Top Things I Liked From 2017

Now in lazy format!

The absolute topmost is Re:Creators. It’s glorious, gorgeous, very surprising, and also surprisingly lesbian. I’ve raved about it at great, frequent length on twitter. Don’t let the cheery tone and seemingly bland premise at first glance fool you. Yes, the woman in the bulky armor is a lesbian; yes the pink one too; yes so is the girl with the infinite swords. It’s all gay up in here.

I’ve also watched Houseki no Kuni, which is not perfect and is a bit more of an acquired taste–Re:Creators is pretty conventional in comparison–and is animated in a very… particular way. But it’s also quite beautiful, unique, and daring in ways Steven Universe isn’t quite (jokes about Houseki no Kuni being an anime SU aside). I’m looking forward to the rest of it airing.

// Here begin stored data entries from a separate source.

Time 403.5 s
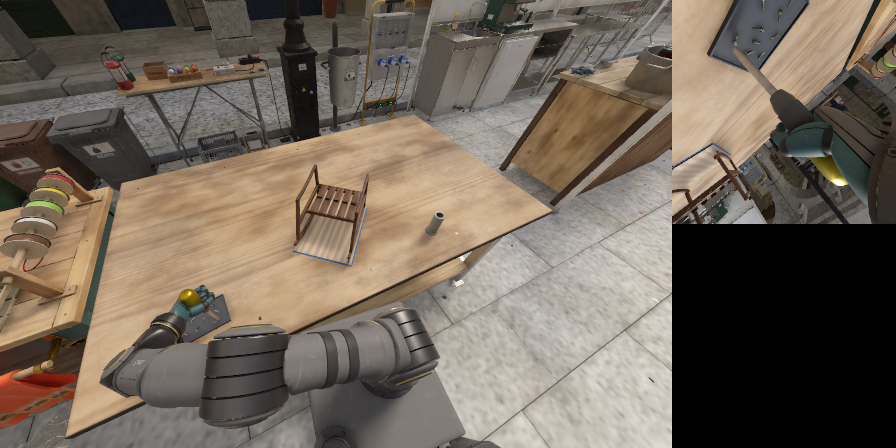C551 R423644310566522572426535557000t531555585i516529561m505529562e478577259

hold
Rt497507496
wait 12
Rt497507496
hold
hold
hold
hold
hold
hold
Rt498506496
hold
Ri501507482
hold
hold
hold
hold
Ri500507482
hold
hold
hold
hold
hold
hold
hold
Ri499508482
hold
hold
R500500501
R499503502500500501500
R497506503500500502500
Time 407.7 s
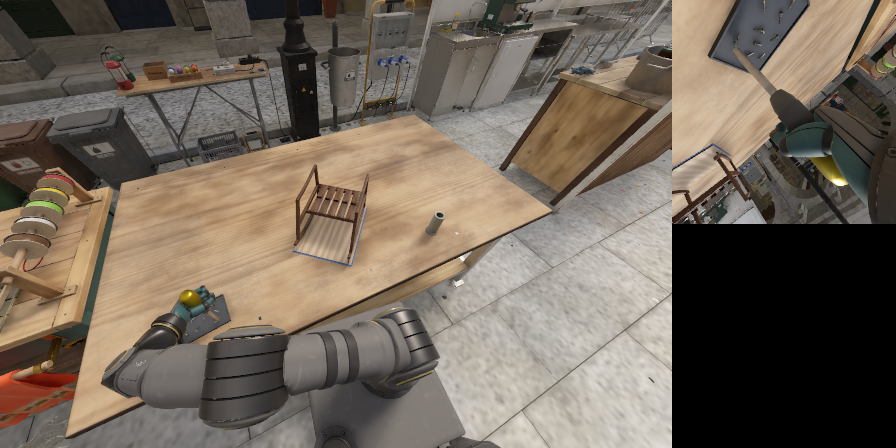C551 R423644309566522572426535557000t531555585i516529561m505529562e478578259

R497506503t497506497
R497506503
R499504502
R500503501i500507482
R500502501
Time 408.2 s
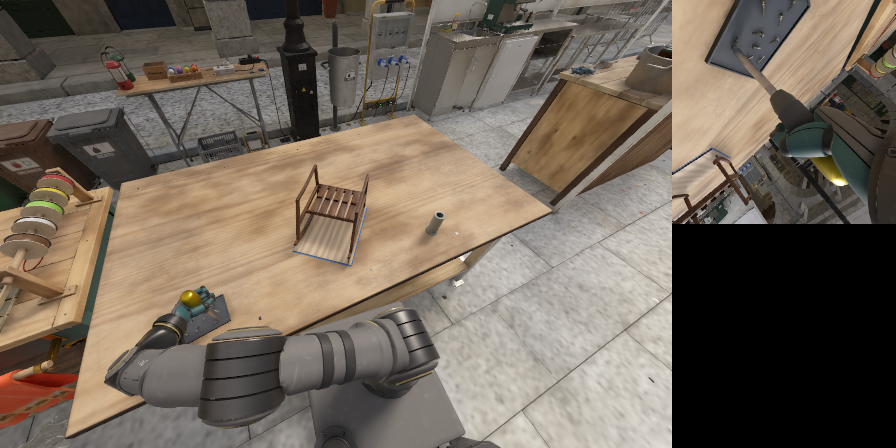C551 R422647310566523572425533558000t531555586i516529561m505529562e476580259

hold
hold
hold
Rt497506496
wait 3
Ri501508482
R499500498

I’ve written a LOT on NieR: AutomataBy Installing NieR: Automata, You Have Agreed to Heartbreak and Love in the Time of (NieR:)Automata. It is just so good and IMO deserves all its accolades, and it’d be nice if it sold even more than it already does (it still doesn’t perform as well as more mainstream AAA titles, despite the fame). Having said that, Fate/Extella is also really surprising. It’s not good, but it’s just the thing if you want a lot of lesbian romancing–three distinct routes, three different romances, all lesbian all the time–played out in a beautifully over-the-top anime way.

My Stuff

I have a new book out. If you follow me on twitter you’re already sick of hearing about it, but, well.

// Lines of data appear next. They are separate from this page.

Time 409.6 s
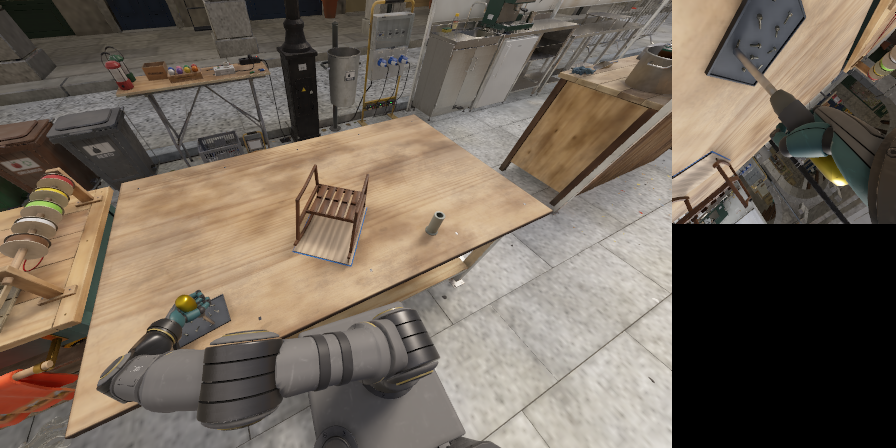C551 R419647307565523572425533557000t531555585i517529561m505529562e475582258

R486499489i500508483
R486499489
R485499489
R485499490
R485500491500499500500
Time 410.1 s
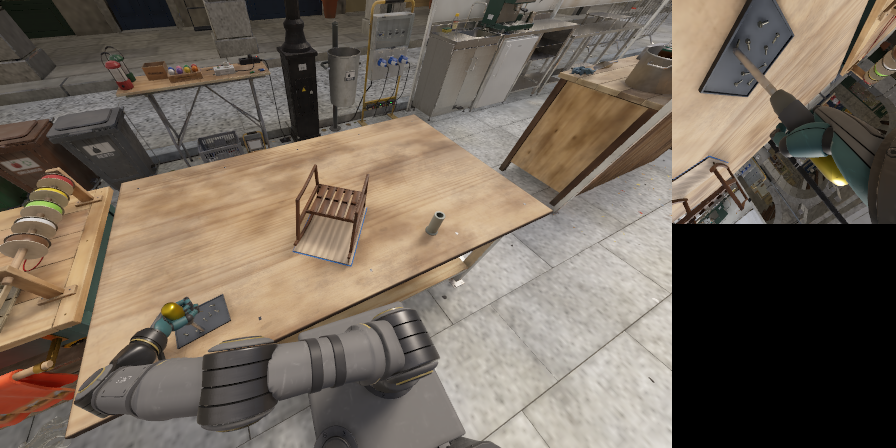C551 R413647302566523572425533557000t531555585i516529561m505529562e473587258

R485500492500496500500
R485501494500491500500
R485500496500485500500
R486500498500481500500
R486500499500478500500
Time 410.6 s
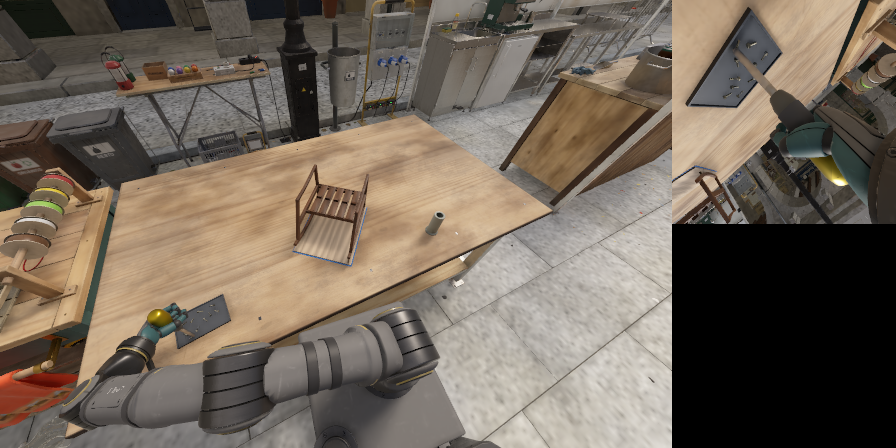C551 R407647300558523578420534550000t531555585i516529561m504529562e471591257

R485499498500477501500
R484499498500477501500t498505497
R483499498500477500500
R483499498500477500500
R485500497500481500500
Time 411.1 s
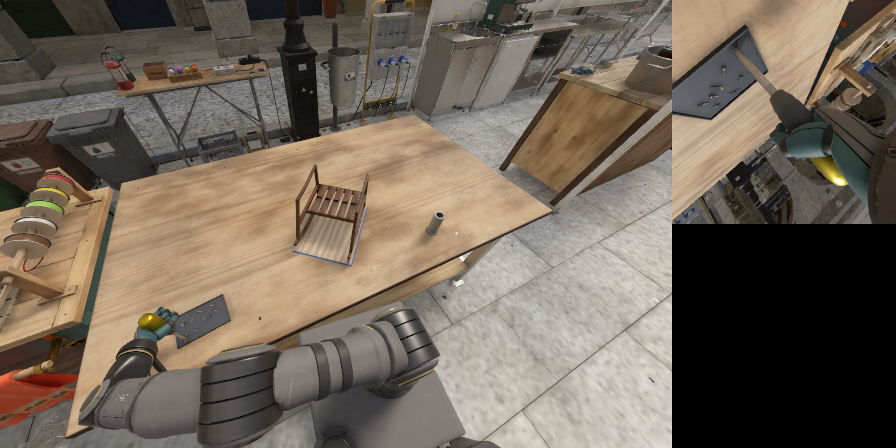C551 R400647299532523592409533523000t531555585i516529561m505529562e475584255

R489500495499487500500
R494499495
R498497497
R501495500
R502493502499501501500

So there. People have said rather nice things about it. Barnes and Noble SFF Blog:

This ornate novella from the John W. Campbell Award nominee drips with lurid fairytale magic. The once-tropical Southeast Asia-inspired city-state of Sirapirat has been frozen in ice ever since the arrival of the Winter Queen, who seeks the shards of a magical broken mirror that will grant her every wish. Those pierced by the shards gain great strength, but are at risk of corruption. Over years, a girl named Nuawa, who has one of the winterglass splinters lodged in her heart, has prepared to strike back against the queen and free her people—but her well-honed plans are shattered when she falls in love with Lussadh, the queen’s greatest general and a traitor to the people of Sirapirat. Sriduangkaew’s poetic prose fairly sings, and this retelling of the Snow Queen legend is a dark delight.

Skiffy and Fanty:

Benjanun Sriduangkaew creates a fascinating and very loose retelling of The Snow Queen folktale with Winterglass, a high fantasy novella that infuses steampunk technology and an interesting form of magic.  With gorgeous prose and a refreshing perspective on fantasy in general, Sriduangkaew’s unique take on a classic tale creates a captivating narrative with twists, turns, and deadly secrets.  Sroduangkaew’s own-voices retelling features an entirely POC cast and lots of queer rep, set in Southeast Asia.  It’s a relatively quick read, and I spent a very enjoyable afternoon in the world of ice and intrigue.

I should probably have more to say about the book and its launch but it has been incredible and incredibly unreal! It’s a book I am very proud of, and it’s good to write long-form once in a while; there’s something very luxurious about having this much room and having a consistent world to work with.

Short fiction wise, my two highlights of the year were these stories. ‘The Universe as Vast as Our Longings’ in The Jewish Mexican Literary Review is a story about resistance through survival, and it’s also about interracial adoption. ‘No Pearls as Blue as These’ in Beneath Ceaseless Skies is secondary-world fantasy that’s taken some things from Attack on Titan, some things from Claymore. I expect you’d be able to recognize the inspiration if you’re familiar with both.


WINTERGLASS blog tour and interviews


On CK Oliver’s blog, I write on queer tragedy tropes, trauma porn, and the decisions I made to not be lazy and exploitative with Winterglass.

Unless you live under a rock, you have probably heard that in Chechnya, they’re rounding up gay people and putting them in concentration camps. Recently it came out that gay singer Zelimkhan Bakaev has, most likely, been tortured to death in such a camp.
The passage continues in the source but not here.